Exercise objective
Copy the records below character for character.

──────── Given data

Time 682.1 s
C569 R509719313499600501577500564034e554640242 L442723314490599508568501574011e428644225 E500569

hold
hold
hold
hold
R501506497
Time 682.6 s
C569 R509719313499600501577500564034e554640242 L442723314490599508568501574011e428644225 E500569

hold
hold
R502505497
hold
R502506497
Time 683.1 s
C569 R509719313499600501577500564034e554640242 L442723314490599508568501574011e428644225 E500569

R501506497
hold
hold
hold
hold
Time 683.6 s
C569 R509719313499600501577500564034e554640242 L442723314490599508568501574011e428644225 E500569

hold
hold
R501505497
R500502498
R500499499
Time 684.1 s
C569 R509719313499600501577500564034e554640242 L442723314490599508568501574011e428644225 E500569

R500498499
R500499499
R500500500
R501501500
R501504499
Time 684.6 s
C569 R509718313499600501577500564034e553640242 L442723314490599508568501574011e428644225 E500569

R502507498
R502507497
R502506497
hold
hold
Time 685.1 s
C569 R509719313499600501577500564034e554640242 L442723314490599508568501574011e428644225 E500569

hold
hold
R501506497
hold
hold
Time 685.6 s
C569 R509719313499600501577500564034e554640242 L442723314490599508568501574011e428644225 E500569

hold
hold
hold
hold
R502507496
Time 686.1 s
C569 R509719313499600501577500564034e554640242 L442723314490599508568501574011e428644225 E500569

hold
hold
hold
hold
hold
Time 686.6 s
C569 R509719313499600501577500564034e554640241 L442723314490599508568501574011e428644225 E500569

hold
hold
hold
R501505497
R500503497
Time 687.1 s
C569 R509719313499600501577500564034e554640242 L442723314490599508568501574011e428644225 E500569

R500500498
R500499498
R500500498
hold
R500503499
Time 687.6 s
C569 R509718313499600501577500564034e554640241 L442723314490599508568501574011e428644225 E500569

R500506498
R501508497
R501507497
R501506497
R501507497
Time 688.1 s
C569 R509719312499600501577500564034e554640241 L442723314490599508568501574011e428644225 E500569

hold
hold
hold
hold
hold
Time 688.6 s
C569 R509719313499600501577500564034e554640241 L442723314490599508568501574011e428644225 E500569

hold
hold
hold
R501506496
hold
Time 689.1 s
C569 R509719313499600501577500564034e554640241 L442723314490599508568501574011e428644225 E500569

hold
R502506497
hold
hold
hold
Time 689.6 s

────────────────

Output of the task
Time 682.1 s
C569 R509719313499600501577500564034e554640242 L442723314490599508568501574011e428644225 E500569

hold
hold
hold
hold
R501506497
Time 682.6 s
C569 R509719313499600501577500564034e554640242 L442723314490599508568501574011e428644225 E500569

hold
hold
R502505497
hold
R502506497
Time 683.1 s
C569 R509719313499600501577500564034e554640242 L442723314490599508568501574011e428644225 E500569

R501506497
hold
hold
hold
hold
Time 683.6 s
C569 R509719313499600501577500564034e554640242 L442723314490599508568501574011e428644225 E500569

hold
hold
R501505497
R500502498
R500499499
Time 684.1 s
C569 R509719313499600501577500564034e554640242 L442723314490599508568501574011e428644225 E500569

R500498499
R500499499
R500500500
R501501500
R501504499
Time 684.6 s
C569 R509718313499600501577500564034e553640242 L442723314490599508568501574011e428644225 E500569

R502507498
R502507497
R502506497
hold
hold
Time 685.1 s
C569 R509719313499600501577500564034e554640242 L442723314490599508568501574011e428644225 E500569

hold
hold
R501506497
hold
hold
Time 685.6 s
C569 R509719313499600501577500564034e554640242 L442723314490599508568501574011e428644225 E500569

hold
hold
hold
hold
R502507496
Time 686.1 s
C569 R509719313499600501577500564034e554640242 L442723314490599508568501574011e428644225 E500569

hold
hold
hold
hold
hold
Time 686.6 s
C569 R509719313499600501577500564034e554640241 L442723314490599508568501574011e428644225 E500569

hold
hold
hold
R501505497
R500503497
Time 687.1 s
C569 R509719313499600501577500564034e554640242 L442723314490599508568501574011e428644225 E500569

R500500498
R500499498
R500500498
hold
R500503499
Time 687.6 s
C569 R509718313499600501577500564034e554640241 L442723314490599508568501574011e428644225 E500569

R500506498
R501508497
R501507497
R501506497
R501507497
Time 688.1 s
C569 R509719312499600501577500564034e554640241 L442723314490599508568501574011e428644225 E500569

hold
hold
hold
hold
hold
Time 688.6 s
C569 R509719313499600501577500564034e554640241 L442723314490599508568501574011e428644225 E500569

hold
hold
hold
R501506496
hold
Time 689.1 s
C569 R509719313499600501577500564034e554640241 L442723314490599508568501574011e428644225 E500569

hold
R502506497
hold
hold
hold
Time 689.6 s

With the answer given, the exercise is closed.